On 9/28/2022 at 2:53 PM, FlyingDonut said:

So that's a 12.3 multiplier for a newsstand UF 4 in 9.4 vs. a direct - sounds about right, all things considered.

For reference, there are 212 sales for UF 4 direct edition in CGC 9.4 in the past 12 months, and UF 4 newsstand edition has 2.

I'm not saying the ratio is definitely 100:1, but you can see how it would be possible to use data (214 data points, not an insignificant number in pure statistics) to get to 106:1 for CGC 9.4 and therefore "suggest" that 100:1 isn't impossible and might even be reasonable, given all the data we have at this point. Whether that conjecture draws the objections of the people in this thread is irrelevant.
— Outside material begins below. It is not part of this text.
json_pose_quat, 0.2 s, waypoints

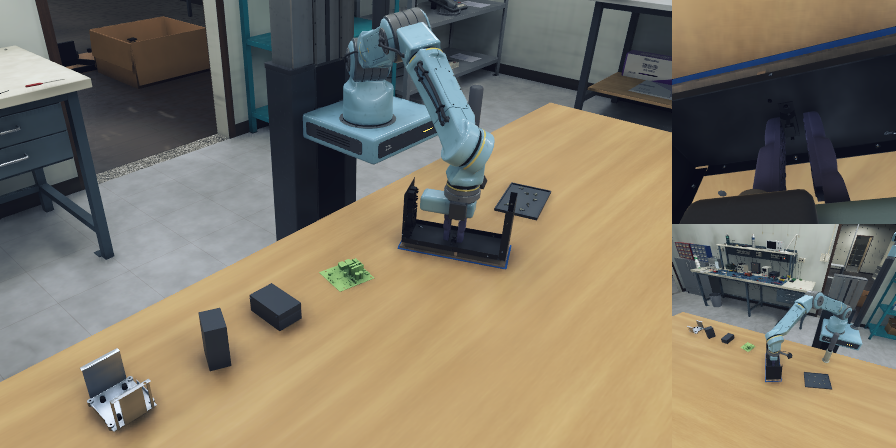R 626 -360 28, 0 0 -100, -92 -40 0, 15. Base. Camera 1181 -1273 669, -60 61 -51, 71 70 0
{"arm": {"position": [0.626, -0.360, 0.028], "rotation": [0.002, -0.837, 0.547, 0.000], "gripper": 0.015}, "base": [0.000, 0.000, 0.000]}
The data is there... 214 sales of CGC 9.4 UF #4, and 2 of them are newsstand.

There is definitely a difference between 1% of printed copies being newsstand (which is very unlikely, why bother with a newsstand program at all if it's 1%?) and the data showing 10+ years later that only 1% of CGC 9.4 copies graded and sold in the public venues have been newsstand.

I think that the question of what was printed, for newsstand, answers about 5% of the question. What survived and in what conditions is the real question, and we should be able to get better answers (though still conjecture) with data from CGC and from what GPAnalysis has done in manually identifying newsstand for a few issues for a few years before now.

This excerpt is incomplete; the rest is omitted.